To convert a captured file to hashcat format you must do: aircrack-ng /path/to/handshake.cap -J /path/to/converted_file -b 00:11:22:33:44:55. Of course you must put your paths and the BSSID of the network you want to recover the password. The -J parameter is to convert the file from one format to hashcat format.

Then, once the file is in hascat format, there is a new world of possibilities. Here is a link to the Hashcat's page. Now you can use GPU which is more powerful than CPU to bruteforce. But even if is not an option for you, you can use for example rule based attacks with hashcat. Rule based attacks combine words in dictionary with some rules. This rules depend of the rule file you use.

Some of them exchange letters, other add prefixes, suffixes. Others tranform the words in l337, or whatever. The rule files creators are so imaginative! Some of them combine a lot of them and can be complicated.

The point is to try to get the password "playing" with these rules and the dictionary files and believe me... it works so many times!

So many pentesting Linux distros already have rule files to be used on rule based attacks like this I'm propossing you. For example, in Kali Linux you have a lot of them in the /usr/share/hashcat/rules folder.

Hashcat has changed recently its way to work. Before version 3, there were different executable files to use CPU and GPU. Now, with hashcat v3, there is only one executable for all and only change the parameters to select what you want to do (CPU, GPU).

Let's assume you want to use CPU because you said you haven't strong processor capacity.

Command for hashcat < 3: hashcat -m 2500 -a 0 "/path/to/your/converted_file" "/path/to/your/dictionary_file" -r "/path/to/your/rules_fie" -o "/path/to/your/pot_file"

Command for hashcat >= 3: hashcat -m 2500 -a 0 "/path/to/your/converted_file" "/path/to/your/dictionary_file" -r "/path/to/your/rules_fie" -o "/path/to/your/pot_file" -D 1 --force

Maybe you can "pivot" from hashcat format to other format to use another tool, but I think with hashcat you have all you need.

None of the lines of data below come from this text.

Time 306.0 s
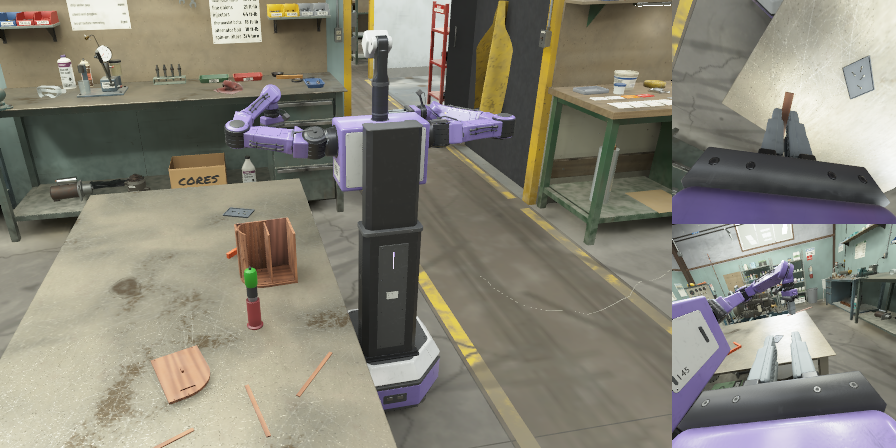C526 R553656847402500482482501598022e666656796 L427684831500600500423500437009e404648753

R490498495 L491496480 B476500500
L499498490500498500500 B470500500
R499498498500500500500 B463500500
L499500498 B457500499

Good luck!


In my experience, Aircrack has had some issues cracking WPA2 files, even when I was certain the passphrase what in the wordlist. This is because Aircrack has issues when it comes to extracting the right data from the capture file.

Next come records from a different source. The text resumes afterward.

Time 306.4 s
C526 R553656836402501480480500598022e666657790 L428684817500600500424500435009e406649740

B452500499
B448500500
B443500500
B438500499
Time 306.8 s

You can try and using a tool like Wireshark to clean up your capture file and using Aircrack to bruteforce your password again.

Or alternatively you can bruteforce with another tool. I like Pyrit as it has been reliable to me when cracking WPA capture files. Here is an example of running Pyrit: pyrit -r CaptureFile.cap -i WordlisFile.txt attack_passthrough. Allthough, you don't get such a nice verbose output while it's cracking.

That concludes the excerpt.